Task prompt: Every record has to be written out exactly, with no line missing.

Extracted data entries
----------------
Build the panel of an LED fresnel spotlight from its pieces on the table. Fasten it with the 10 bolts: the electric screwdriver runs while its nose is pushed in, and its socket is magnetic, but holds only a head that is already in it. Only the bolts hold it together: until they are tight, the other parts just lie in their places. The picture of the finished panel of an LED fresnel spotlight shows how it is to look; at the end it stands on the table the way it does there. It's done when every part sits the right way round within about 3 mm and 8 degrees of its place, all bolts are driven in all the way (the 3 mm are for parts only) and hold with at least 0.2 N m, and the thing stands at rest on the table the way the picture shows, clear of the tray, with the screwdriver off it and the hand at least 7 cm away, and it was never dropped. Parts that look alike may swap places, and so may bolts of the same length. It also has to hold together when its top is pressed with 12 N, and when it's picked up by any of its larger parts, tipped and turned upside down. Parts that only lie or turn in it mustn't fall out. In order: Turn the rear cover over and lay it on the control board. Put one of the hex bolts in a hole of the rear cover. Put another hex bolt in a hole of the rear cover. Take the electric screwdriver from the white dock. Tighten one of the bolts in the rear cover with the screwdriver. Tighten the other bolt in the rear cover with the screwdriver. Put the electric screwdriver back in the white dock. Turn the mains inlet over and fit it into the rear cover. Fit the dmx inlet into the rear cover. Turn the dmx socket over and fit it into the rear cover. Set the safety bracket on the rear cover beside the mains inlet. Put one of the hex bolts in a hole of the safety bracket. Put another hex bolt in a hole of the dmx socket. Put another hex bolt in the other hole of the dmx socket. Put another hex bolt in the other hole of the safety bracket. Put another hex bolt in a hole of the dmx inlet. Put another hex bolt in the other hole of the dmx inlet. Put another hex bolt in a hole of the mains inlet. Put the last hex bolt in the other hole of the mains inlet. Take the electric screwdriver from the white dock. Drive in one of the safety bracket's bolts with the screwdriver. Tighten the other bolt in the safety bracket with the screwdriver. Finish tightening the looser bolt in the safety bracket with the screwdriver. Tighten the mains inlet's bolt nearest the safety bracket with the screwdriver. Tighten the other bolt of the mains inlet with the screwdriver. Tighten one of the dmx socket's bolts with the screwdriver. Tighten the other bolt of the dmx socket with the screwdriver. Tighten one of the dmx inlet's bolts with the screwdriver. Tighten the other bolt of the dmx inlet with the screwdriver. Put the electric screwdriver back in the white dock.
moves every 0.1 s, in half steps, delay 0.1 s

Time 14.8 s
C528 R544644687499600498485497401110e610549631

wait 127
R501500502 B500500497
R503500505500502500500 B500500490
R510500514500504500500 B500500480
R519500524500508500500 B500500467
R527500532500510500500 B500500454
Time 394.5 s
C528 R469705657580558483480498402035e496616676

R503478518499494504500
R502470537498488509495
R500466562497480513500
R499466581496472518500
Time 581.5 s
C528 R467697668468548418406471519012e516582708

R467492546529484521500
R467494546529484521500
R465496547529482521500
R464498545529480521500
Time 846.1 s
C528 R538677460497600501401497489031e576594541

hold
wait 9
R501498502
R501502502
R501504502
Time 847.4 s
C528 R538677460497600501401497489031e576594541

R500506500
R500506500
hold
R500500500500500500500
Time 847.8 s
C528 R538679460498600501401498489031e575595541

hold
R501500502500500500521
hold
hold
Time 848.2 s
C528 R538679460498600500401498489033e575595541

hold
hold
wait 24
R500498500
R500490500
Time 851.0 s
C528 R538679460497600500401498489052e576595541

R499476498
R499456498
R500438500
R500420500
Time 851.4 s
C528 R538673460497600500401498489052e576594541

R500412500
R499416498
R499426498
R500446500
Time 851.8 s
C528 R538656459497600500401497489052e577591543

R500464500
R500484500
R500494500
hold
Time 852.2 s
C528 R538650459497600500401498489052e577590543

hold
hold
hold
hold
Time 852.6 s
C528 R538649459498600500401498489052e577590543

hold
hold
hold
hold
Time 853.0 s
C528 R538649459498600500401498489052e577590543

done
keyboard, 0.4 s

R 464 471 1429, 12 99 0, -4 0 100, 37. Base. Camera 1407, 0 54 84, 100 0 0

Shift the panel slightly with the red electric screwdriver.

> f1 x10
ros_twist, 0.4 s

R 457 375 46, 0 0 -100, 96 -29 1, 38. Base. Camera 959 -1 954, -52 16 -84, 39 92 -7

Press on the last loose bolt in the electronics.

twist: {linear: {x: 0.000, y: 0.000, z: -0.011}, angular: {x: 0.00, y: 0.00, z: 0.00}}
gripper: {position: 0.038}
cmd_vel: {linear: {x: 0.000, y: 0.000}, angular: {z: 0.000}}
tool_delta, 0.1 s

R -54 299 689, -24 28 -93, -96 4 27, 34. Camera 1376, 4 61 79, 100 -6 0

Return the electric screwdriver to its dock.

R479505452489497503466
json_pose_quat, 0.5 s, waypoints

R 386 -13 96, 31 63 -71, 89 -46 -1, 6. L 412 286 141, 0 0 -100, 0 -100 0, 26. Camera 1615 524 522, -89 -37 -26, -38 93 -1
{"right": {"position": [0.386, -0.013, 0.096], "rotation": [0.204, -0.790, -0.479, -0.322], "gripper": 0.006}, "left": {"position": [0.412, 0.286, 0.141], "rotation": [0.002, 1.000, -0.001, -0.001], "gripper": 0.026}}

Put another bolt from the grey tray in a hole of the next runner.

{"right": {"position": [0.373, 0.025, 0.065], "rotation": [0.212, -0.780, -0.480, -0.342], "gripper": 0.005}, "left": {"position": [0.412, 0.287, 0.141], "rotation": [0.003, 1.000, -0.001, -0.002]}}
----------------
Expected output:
Build the panel of an LED fresnel spotlight from its pieces on the table. Fasten it with the 10 bolts: the electric screwdriver runs while its nose is pushed in, and its socket is magnetic, but holds only a head that is already in it. Only the bolts hold it together: until they are tight, the other parts just lie in their places. The picture of the finished panel of an LED fresnel spotlight shows how it is to look; at the end it stands on the table the way it does there. It's done when every part sits the right way round within about 3 mm and 8 degrees of its place, all bolts are driven in all the way (the 3 mm are for parts only) and hold with at least 0.2 N m, and the thing stands at rest on the table the way the picture shows, clear of the tray, with the screwdriver off it and the hand at least 7 cm away, and it was never dropped. Parts that look alike may swap places, and so may bolts of the same length. It also has to hold together when its top is pressed with 12 N, and when it's picked up by any of its larger parts, tipped and turned upside down. Parts that only lie or turn in it mustn't fall out. In order: Turn the rear cover over and lay it on the control board. Put one of the hex bolts in a hole of the rear cover. Put another hex bolt in a hole of the rear cover. Take the electric screwdriver from the white dock. Tighten one of the bolts in the rear cover with the screwdriver. Tighten the other bolt in the rear cover with the screwdriver. Put the electric screwdriver back in the white dock. Turn the mains inlet over and fit it into the rear cover. Fit the dmx inlet into the rear cover. Turn the dmx socket over and fit it into the rear cover. Set the safety bracket on the rear cover beside the mains inlet. Put one of the hex bolts in a hole of the safety bracket. Put another hex bolt in a hole of the dmx socket. Put another hex bolt in the other hole of the dmx socket. Put another hex bolt in the other hole of the safety bracket. Put another hex bolt in a hole of the dmx inlet. Put another hex bolt in the other hole of the dmx inlet. Put another hex bolt in a hole of the mains inlet. Put the last hex bolt in the other hole of the mains inlet. Take the electric screwdriver from the white dock. Drive in one of the safety bracket's bolts with the screwdriver. Tighten the other bolt in the safety bracket with the screwdriver. Finish tightening the looser bolt in the safety bracket with the screwdriver. Tighten the mains inlet's bolt nearest the safety bracket with the screwdriver. Tighten the other bolt of the mains inlet with the screwdriver. Tighten one of the dmx socket's bolts with the screwdriver. Tighten the other bolt of the dmx socket with the screwdriver. Tighten one of the dmx inlet's bolts with the screwdriver. Tighten the other bolt of the dmx inlet with the screwdriver. Put the electric screwdriver back in the white dock.
moves every 0.1 s, in half steps, delay 0.1 s

Time 14.8 s
C528 R544644687499600498485497401110e610549631

wait 127
R501500502 B500500497
R503500505500502500500 B500500490
R510500514500504500500 B500500480
R519500524500508500500 B500500467
R527500532500510500500 B500500454
Time 394.5 s
C528 R469705657580558483480498402035e496616676

R503478518499494504500
R502470537498488509495
R500466562497480513500
R499466581496472518500
Time 581.5 s
C528 R467697668468548418406471519012e516582708

R467492546529484521500
R467494546529484521500
R465496547529482521500
R464498545529480521500
Time 846.1 s
C528 R538677460497600501401497489031e576594541

hold
wait 9
R501498502
R501502502
R501504502
Time 847.4 s
C528 R538677460497600501401497489031e576594541

R500506500
R500506500
hold
R500500500500500500500
Time 847.8 s
C528 R538679460498600501401498489031e575595541

hold
R501500502500500500521
hold
hold
Time 848.2 s
C528 R538679460498600500401498489033e575595541

hold
hold
wait 24
R500498500
R500490500
Time 851.0 s
C528 R538679460497600500401498489052e576595541

R499476498
R499456498
R500438500
R500420500
Time 851.4 s
C528 R538673460497600500401498489052e576594541

R500412500
R499416498
R499426498
R500446500
Time 851.8 s
C528 R538656459497600500401497489052e577591543

R500464500
R500484500
R500494500
hold
Time 852.2 s
C528 R538650459497600500401498489052e577590543

hold
hold
hold
hold
Time 852.6 s
C528 R538649459498600500401498489052e577590543

hold
hold
hold
hold
Time 853.0 s
C528 R538649459498600500401498489052e577590543

done
keyboard, 0.4 s

R 464 471 1429, 12 99 0, -4 0 100, 37. Base. Camera 1407, 0 54 84, 100 0 0

Shift the panel slightly with the red electric screwdriver.

> f1 x10
ros_twist, 0.4 s

R 457 375 46, 0 0 -100, 96 -29 1, 38. Base. Camera 959 -1 954, -52 16 -84, 39 92 -7

Press on the last loose bolt in the electronics.

twist: {linear: {x: 0.000, y: 0.000, z: -0.011}, angular: {x: 0.00, y: 0.00, z: 0.00}}
gripper: {position: 0.038}
cmd_vel: {linear: {x: 0.000, y: 0.000}, angular: {z: 0.000}}
tool_delta, 0.1 s

R -54 299 689, -24 28 -93, -96 4 27, 34. Camera 1376, 4 61 79, 100 -6 0

Return the electric screwdriver to its dock.

R479505452489497503466
json_pose_quat, 0.5 s, waypoints

R 386 -13 96, 31 63 -71, 89 -46 -1, 6. L 412 286 141, 0 0 -100, 0 -100 0, 26. Camera 1615 524 522, -89 -37 -26, -38 93 -1
{"right": {"position": [0.386, -0.013, 0.096], "rotation": [0.204, -0.790, -0.479, -0.322], "gripper": 0.006}, "left": {"position": [0.412, 0.286, 0.141], "rotation": [0.002, 1.000, -0.001, -0.001], "gripper": 0.026}}

Put another bolt from the grey tray in a hole of the next runner.

{"right": {"position": [0.373, 0.025, 0.065], "rotation": [0.212, -0.780, -0.480, -0.342], "gripper": 0.005}, "left": {"position": [0.412, 0.287, 0.141], "rotation": [0.003, 1.000, -0.001, -0.002]}}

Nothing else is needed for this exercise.